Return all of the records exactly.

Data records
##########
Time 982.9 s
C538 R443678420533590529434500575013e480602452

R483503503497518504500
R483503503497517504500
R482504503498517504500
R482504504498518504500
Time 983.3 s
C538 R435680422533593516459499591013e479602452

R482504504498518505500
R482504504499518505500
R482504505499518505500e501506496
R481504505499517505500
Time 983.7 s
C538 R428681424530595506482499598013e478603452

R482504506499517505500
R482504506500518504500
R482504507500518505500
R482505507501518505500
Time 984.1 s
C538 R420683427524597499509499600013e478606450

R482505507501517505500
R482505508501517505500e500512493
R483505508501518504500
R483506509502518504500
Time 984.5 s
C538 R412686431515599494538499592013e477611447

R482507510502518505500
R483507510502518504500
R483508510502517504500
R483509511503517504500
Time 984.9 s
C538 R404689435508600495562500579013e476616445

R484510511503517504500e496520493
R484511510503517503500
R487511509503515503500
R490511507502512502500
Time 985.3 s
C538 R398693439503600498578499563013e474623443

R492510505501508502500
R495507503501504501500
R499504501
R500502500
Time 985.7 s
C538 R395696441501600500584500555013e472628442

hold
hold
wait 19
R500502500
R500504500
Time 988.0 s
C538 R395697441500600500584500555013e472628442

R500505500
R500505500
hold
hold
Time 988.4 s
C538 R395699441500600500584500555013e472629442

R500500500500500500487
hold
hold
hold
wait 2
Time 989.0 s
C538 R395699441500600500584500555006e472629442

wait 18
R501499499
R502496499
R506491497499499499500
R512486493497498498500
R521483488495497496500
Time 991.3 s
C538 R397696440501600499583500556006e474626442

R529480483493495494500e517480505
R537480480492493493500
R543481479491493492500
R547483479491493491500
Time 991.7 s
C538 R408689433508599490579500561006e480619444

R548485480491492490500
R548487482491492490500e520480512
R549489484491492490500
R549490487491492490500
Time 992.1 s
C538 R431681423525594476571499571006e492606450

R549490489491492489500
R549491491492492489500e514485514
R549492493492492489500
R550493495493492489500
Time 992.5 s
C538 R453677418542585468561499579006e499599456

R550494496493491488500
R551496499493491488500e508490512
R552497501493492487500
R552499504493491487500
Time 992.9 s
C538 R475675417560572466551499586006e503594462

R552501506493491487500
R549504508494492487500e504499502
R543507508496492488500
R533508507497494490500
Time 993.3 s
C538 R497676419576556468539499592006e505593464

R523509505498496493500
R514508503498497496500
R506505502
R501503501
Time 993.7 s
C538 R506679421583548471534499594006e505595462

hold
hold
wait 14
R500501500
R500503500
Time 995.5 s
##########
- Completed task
Time 982.9 s
C538 R443678420533590529434500575013e480602452

R483503503497518504500
R483503503497517504500
R482504503498517504500
R482504504498518504500
Time 983.3 s
C538 R435680422533593516459499591013e479602452

R482504504498518505500
R482504504499518505500
R482504505499518505500e501506496
R481504505499517505500
Time 983.7 s
C538 R428681424530595506482499598013e478603452

R482504506499517505500
R482504506500518504500
R482504507500518505500
R482505507501518505500
Time 984.1 s
C538 R420683427524597499509499600013e478606450

R482505507501517505500
R482505508501517505500e500512493
R483505508501518504500
R483506509502518504500
Time 984.5 s
C538 R412686431515599494538499592013e477611447

R482507510502518505500
R483507510502518504500
R483508510502517504500
R483509511503517504500
Time 984.9 s
C538 R404689435508600495562500579013e476616445

R484510511503517504500e496520493
R484511510503517503500
R487511509503515503500
R490511507502512502500
Time 985.3 s
C538 R398693439503600498578499563013e474623443

R492510505501508502500
R495507503501504501500
R499504501
R500502500
Time 985.7 s
C538 R395696441501600500584500555013e472628442

hold
hold
wait 19
R500502500
R500504500
Time 988.0 s
C538 R395697441500600500584500555013e472628442

R500505500
R500505500
hold
hold
Time 988.4 s
C538 R395699441500600500584500555013e472629442

R500500500500500500487
hold
hold
hold
wait 2
Time 989.0 s
C538 R395699441500600500584500555006e472629442

wait 18
R501499499
R502496499
R506491497499499499500
R512486493497498498500
R521483488495497496500
Time 991.3 s
C538 R397696440501600499583500556006e474626442

R529480483493495494500e517480505
R537480480492493493500
R543481479491493492500
R547483479491493491500
Time 991.7 s
C538 R408689433508599490579500561006e480619444

R548485480491492490500
R548487482491492490500e520480512
R549489484491492490500
R549490487491492490500
Time 992.1 s
C538 R431681423525594476571499571006e492606450

R549490489491492489500
R549491491492492489500e514485514
R549492493492492489500
R550493495493492489500
Time 992.5 s
C538 R453677418542585468561499579006e499599456

R550494496493491488500
R551496499493491488500e508490512
R552497501493492487500
R552499504493491487500
Time 992.9 s
C538 R475675417560572466551499586006e503594462

R552501506493491487500
R549504508494492487500e504499502
R543507508496492488500
R533508507497494490500
Time 993.3 s
C538 R497676419576556468539499592006e505593464

R523509505498496493500
R514508503498497496500
R506505502
R501503501
Time 993.7 s
C538 R506679421583548471534499594006e505595462

hold
hold
wait 14
R500501500
R500503500
Time 995.5 s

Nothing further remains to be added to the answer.